Alert Fatigue Survey
Surveying on-call about alert quality. Quarterly.
Why a quarterly survey
Metrics tell you alert volume but not which alerts the on-call hates. A 10-question survey to every on-call once a quarter surfaces the qualitative noise: confusing alerts, useless runbooks, alerts that always fire during deploys. Anonymous, 5 minutes to fill out, run the week after each rotation.
- Volume metrics insufficient. They don’t tell you which alerts the on-call hates.
- 10-question quarterly. Surfaces qualitative noise: confusing alerts, useless runbooks, deploy-time fires.
- Anonymous and short. 5 minutes; honest answers depend on anonymity.
- Per-rotation timing. The week after each rotation; recency matters for accuracy.
The questions that matter
Four core questions cover most ground. How many pages required no action (count, not percentage); which 3 alerts were the most painful and why (free text); did any page have a runbook that actually helped (yes/no per page); on a 1-10 scale, how rested are you after this rotation.
- No-action page count.

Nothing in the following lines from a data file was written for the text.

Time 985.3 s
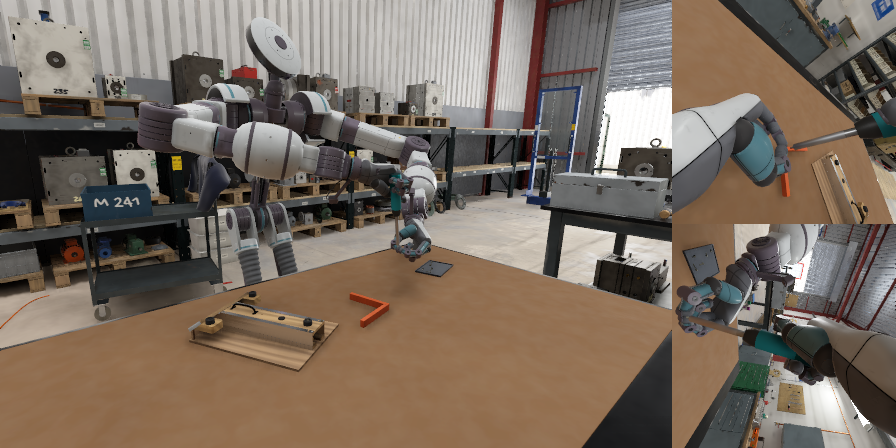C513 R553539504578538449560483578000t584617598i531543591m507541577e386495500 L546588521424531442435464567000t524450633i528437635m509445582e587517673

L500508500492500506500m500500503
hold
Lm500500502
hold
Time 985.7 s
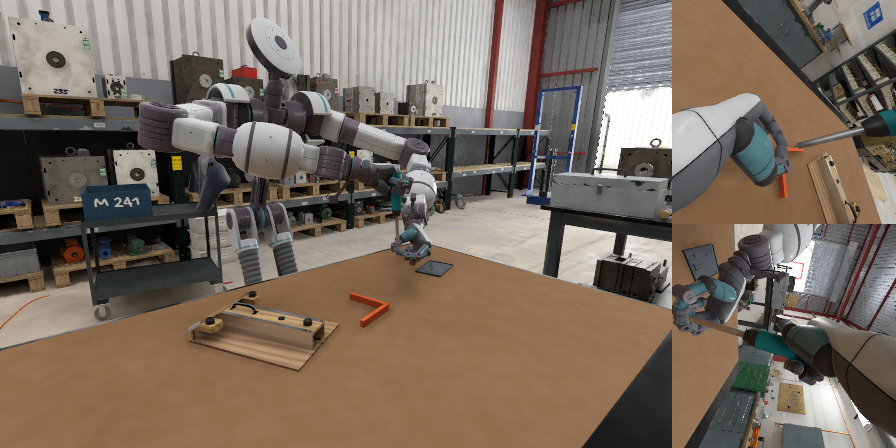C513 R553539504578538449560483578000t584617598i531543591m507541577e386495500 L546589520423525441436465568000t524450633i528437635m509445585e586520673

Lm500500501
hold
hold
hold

Count, not percentage; the noise volume.
- Top 3 painful alerts. Free text; the qualitative signal that drives action.
- Runbook helpfulness. Yes/no per page; the runbook quality measure.
- Rest score 1-10. Burnout proxy; below 6 is intervention territory.
Act on the results within 30 days
Action within 30 days keeps the survey alive. Publish a public alert-cleanup list within 2 weeks; top 3 painful alerts get retuned or retired by the next quarter (publish the diff); if the rest score is below 6, reduce the rotation size or pull alerts because burnout is not a metrics problem.
- Public cleanup list in 2 weeks. Survey results without action breeds cynicism.
- Top 3 retuned by next quarter. Publish the diff; the action is visible.
- Rest below 6 triggers intervention. Reduce rotation size or pull alerts; burnout is structural.
- Per-cycle action commitment. One named action per cycle; supports follow-through.
Trend, don't snapshot
One survey is a snapshot; four surveys are a trend. Compare quarter over quarter; track median noise pages per shift, painful-alert count, rest score and plot these against alert volume metrics; trend reversal means the cleanup ritual is working while stable or worsening means you need a bigger intervention.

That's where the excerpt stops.